Bunny Rogers creates quirky, sentimental environments where the openings in the backs of plastic chairs look like weepy eyes, and a wine-damp mop becomes a prostrate mourner. She doesn’t anthropomorphize objects so much as remind us that feeling is often experienced more intensely when it appears to be reflected in something outside the body. The mop and the chairs figure as details in “Columbine Cafeteria,” an exhibition that continues Rogers’s exploration of mediation and trauma. The title refers to the site of the first sensational high-school shooting. Rogers intersperses the furniture and other details of institutional dining, such as the metal rails that trays slide over, with elaborate flights of fancy: stained-glass windows, embossed velvet curtains, and an animated video of a girl alone in a snow-filled cafeteria, pounding out pop songs on a piano.
The figures that appear in the latter works are drawn with the cartoonish flattened volume of turn-of-the-century girl culture.

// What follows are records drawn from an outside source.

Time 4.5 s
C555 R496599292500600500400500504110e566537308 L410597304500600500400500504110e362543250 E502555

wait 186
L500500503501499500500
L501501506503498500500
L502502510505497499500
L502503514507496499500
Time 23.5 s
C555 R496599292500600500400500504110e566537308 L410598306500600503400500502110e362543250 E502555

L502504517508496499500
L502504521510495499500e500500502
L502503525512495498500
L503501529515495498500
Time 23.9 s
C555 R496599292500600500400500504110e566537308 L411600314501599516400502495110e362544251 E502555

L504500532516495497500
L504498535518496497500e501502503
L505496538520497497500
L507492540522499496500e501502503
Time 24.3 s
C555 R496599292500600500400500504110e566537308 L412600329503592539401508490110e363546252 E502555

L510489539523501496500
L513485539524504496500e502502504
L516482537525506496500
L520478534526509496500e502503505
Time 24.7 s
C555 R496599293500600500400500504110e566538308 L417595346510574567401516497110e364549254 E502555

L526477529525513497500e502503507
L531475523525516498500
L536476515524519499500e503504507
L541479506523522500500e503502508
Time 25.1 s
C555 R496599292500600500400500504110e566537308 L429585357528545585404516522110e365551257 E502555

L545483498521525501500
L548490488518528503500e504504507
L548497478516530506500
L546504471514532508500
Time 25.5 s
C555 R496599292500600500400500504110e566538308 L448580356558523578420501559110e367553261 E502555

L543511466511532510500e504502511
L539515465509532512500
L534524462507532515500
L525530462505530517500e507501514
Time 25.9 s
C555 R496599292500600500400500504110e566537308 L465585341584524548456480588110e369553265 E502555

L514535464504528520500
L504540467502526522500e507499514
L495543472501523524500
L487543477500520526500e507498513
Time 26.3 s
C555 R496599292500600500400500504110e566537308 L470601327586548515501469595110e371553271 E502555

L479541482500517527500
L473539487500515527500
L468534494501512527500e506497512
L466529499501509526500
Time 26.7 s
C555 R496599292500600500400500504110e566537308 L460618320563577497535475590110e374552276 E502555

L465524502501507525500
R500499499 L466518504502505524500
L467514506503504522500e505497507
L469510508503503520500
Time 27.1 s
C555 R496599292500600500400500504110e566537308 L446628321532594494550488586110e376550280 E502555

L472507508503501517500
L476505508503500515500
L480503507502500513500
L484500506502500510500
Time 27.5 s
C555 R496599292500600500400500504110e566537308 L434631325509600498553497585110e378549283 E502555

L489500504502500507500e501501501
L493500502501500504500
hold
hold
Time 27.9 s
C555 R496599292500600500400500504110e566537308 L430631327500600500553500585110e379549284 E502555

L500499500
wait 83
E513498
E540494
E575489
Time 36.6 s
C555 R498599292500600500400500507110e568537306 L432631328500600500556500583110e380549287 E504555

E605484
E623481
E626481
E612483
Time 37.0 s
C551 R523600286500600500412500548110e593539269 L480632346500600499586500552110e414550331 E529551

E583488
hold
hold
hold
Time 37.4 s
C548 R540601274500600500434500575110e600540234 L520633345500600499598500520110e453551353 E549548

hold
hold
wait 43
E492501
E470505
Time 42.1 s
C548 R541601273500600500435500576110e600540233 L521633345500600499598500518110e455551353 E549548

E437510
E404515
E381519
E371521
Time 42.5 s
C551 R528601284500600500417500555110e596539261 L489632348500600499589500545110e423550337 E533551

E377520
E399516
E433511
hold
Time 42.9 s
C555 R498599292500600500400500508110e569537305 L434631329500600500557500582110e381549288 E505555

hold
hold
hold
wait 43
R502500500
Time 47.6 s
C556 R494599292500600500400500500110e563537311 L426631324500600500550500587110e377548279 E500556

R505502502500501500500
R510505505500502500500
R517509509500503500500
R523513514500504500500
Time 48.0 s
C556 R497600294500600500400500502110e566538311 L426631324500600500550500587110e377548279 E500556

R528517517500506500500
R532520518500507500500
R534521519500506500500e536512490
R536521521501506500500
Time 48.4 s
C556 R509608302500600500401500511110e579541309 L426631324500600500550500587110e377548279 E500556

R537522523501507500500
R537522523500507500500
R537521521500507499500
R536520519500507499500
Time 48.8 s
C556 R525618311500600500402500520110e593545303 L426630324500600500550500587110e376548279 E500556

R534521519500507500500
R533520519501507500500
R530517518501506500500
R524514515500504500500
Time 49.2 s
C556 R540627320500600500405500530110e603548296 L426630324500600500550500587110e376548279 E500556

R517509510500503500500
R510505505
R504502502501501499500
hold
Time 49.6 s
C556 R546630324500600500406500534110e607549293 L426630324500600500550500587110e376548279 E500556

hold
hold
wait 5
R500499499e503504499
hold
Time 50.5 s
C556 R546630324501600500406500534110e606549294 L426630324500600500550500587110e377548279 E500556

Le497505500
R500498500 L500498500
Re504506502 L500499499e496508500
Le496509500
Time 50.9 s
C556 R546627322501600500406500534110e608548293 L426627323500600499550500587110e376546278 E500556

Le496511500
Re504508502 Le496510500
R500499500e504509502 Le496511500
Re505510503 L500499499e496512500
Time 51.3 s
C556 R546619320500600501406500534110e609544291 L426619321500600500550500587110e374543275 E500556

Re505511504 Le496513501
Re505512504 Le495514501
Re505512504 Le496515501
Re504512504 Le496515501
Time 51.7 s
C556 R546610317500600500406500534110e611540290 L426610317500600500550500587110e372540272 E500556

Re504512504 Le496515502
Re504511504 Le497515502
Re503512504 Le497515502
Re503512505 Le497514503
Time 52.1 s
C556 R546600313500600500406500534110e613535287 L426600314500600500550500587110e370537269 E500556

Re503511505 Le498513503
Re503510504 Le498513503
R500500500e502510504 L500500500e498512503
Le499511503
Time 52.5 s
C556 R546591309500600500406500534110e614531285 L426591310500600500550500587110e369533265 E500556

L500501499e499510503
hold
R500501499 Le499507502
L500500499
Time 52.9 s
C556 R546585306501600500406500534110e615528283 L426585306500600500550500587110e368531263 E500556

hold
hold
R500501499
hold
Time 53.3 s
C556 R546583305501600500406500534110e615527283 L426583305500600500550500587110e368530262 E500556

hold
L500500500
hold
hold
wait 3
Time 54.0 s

They bring to mind Steve Madden ads or Bratz dolls, and Rogers’s titles refer to characters from “Clone High” (2002–03), an animated TV series about great leaders—Cleopatra, Joan of Arc, Abraham Lincoln, et al.—who, genetically resurrected, spend their teens together at a high school on a top-secret military facility. The show spoofs live-action high-school dramas by amplifying familiar anxieties in figures of world-historical importance. Columbine is tragedy, “Clone High” is comedy, one is news and the other fiction, yet both offer fodder for fantasizing about being a hero or a victim. Rogers weaves the two together in a cocoon of melancholic hope. —Brian Droitcour
Pictured: View of Bunny Rogers’s installation “Columbine Cafeteria” at Greenspon Gallery, New York.